Solvents of the formulations, including inks, herein are most generally green solvents and include water, C₁-C₈ alcohols and miscible mixtures thereof, among others. More specifically, the solvents are water, aqueous solutions and miscible mixtures of water with an alcohol. In specific embodiments, the solvent is water, a C₂ to C₆ alcohol or a miscible mixture thereof. In specific embodiments, the solvent is n-propanol. IN specific embodiments, the solvent is water.

Film-precursor formulations herein may further comprise one or more functional additives that facilitate film formation or function. Ink formulations herein may further comprise one or more functional additives that facilitate use of the ink for printing. Formulations herein may, for example, comprise one or more surfactants, biocides, corrosion inhibitors, plasticizers, viscosity modifiers, other colorants or the like. However, the predominant components of the formulations herein are solvent and N-annulated PDI (or the anion thereof). In embodiments, combined additives in a formulation represent less than about 10% of the weight of N-annulated PDI in the formulation. In embodiments, combined additives in a formulation represent less than about 5% of the weight of N-annulated PDI in the formulation. In embodiments, combined additives in a formulation represent less than about 1% of the weight of N-annulated PDI in the formulation.
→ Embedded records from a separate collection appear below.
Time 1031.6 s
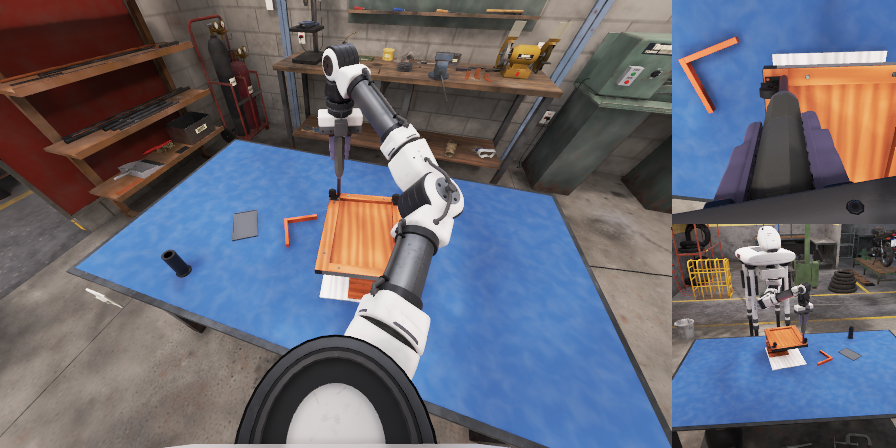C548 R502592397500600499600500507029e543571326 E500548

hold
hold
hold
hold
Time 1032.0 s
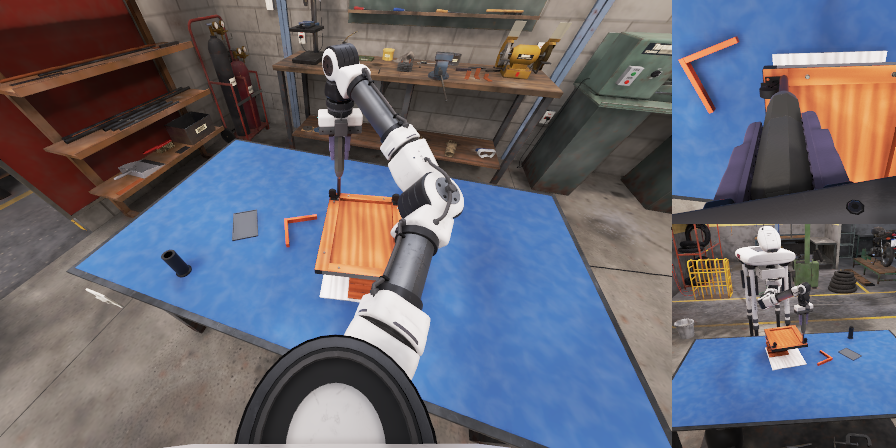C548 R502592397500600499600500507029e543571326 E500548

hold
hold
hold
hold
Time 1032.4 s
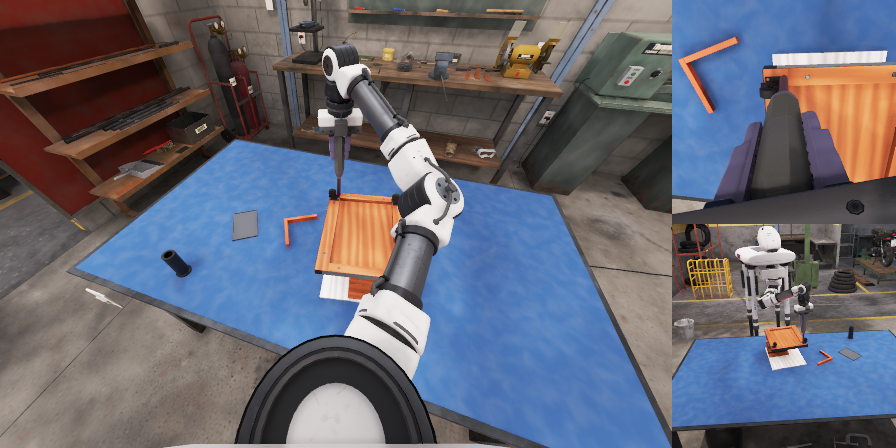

In embodiments, solutions for film formation may be filtered prior to film formation using appropriate filtration media to remove undesired particulate or other solid materials.

Any method known in the art for forming thin films which can employ aqueous or alcoholic solutions for film formation can be employed herein. In specific embodiments, films are formed by spin coating. In embodiments, films are formed by slot-die methods.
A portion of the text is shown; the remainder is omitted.